Thank you in advance for your assistance.
Thanks,
Ashish
@Amit chandak
Solved! Go to Solution.
Hi @ashcool1006 ,
If I understood your question properly you need to get the data from your report/semantic model to the lakehouse, this can be done using semantic link labs that allow you to run a dax query on top of your semantic model, you can then save it to a lakehouse table, you can also on that specific notebook have a cell with the retention policy that will delete everything past that point.
You can see the examples here:
https://learn.microsoft.com/en-us/fabric/data-science/read-write-power-bi-python
See a very small example below:
CELL 1 - Connect to sempy
# Welcome to your new notebook
# Type here in the cell editor to add code!

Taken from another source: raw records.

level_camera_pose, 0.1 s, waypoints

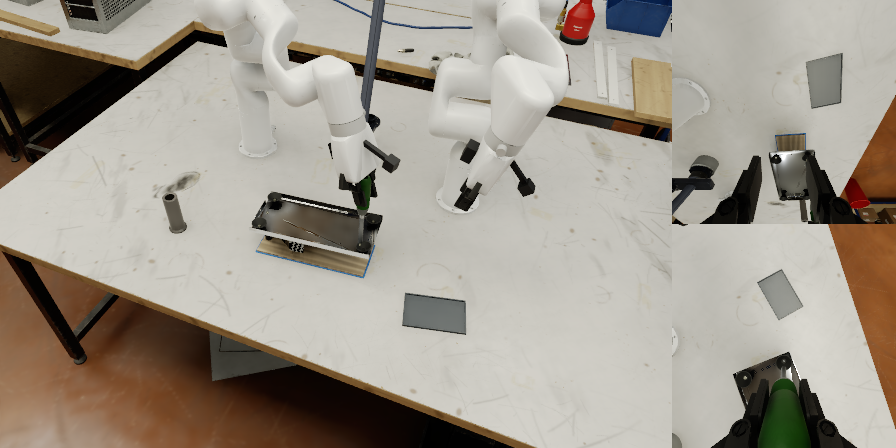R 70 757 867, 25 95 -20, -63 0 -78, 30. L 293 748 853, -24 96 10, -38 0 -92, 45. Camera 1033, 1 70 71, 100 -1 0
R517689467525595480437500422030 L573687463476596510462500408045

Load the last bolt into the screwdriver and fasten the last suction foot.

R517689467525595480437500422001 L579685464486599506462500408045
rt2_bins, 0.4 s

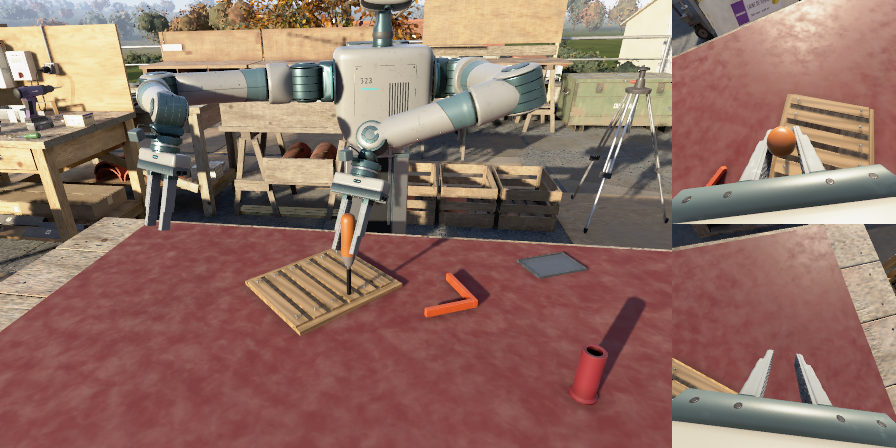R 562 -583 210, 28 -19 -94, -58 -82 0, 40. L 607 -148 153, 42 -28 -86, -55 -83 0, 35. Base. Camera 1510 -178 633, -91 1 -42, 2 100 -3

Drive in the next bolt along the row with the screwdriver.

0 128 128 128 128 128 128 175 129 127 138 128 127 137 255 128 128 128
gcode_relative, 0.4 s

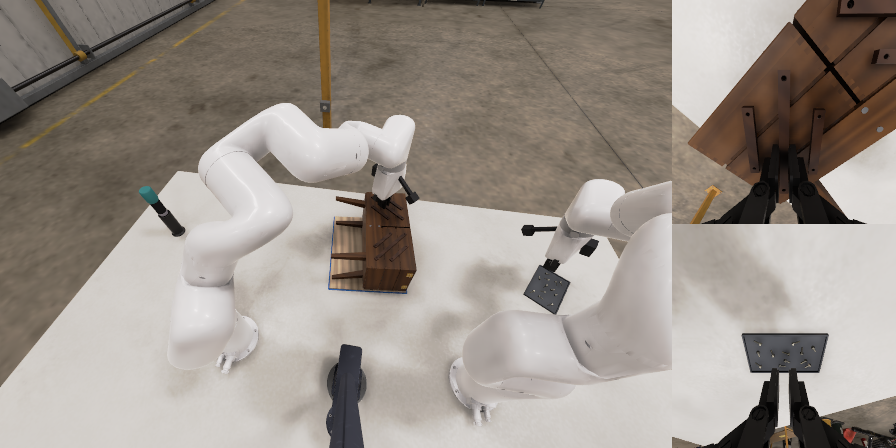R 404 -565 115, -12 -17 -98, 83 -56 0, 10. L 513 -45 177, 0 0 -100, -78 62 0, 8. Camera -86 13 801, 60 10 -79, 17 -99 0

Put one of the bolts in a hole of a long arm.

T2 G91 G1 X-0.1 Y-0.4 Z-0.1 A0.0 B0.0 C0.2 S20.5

import sempy.fabric as fabric
CELL 2 - generate your dax query
df_dax = fabric.evaluate_dax("DLake Mulitple Tables",
"""
EVALUATE SUMMARIZECOLUMNS(
'Calendar'[Year],
"Total Rows",
CALCULATE([Rows (Small Table)]),
"InsertDate", TODAY())
""")
CELL 3 - create the table with the dax
# If needed, check what columns you really have:
# print(df_dax.columns)
# Convert pandas -> Spark and cast in one go (no spaces in names)
df_spark = (
spark.createDataFrame(df_dax)
.selectExpr(
"CAST(Year AS INT) AS Year",
"CAST(Total_Rows AS BIGINT) AS Total_Rows",
"CAST(Insert_Date AS DATE) AS Insert_Date"
)
)
# Write to Lakehouse (append requires the table to exist with the same schema)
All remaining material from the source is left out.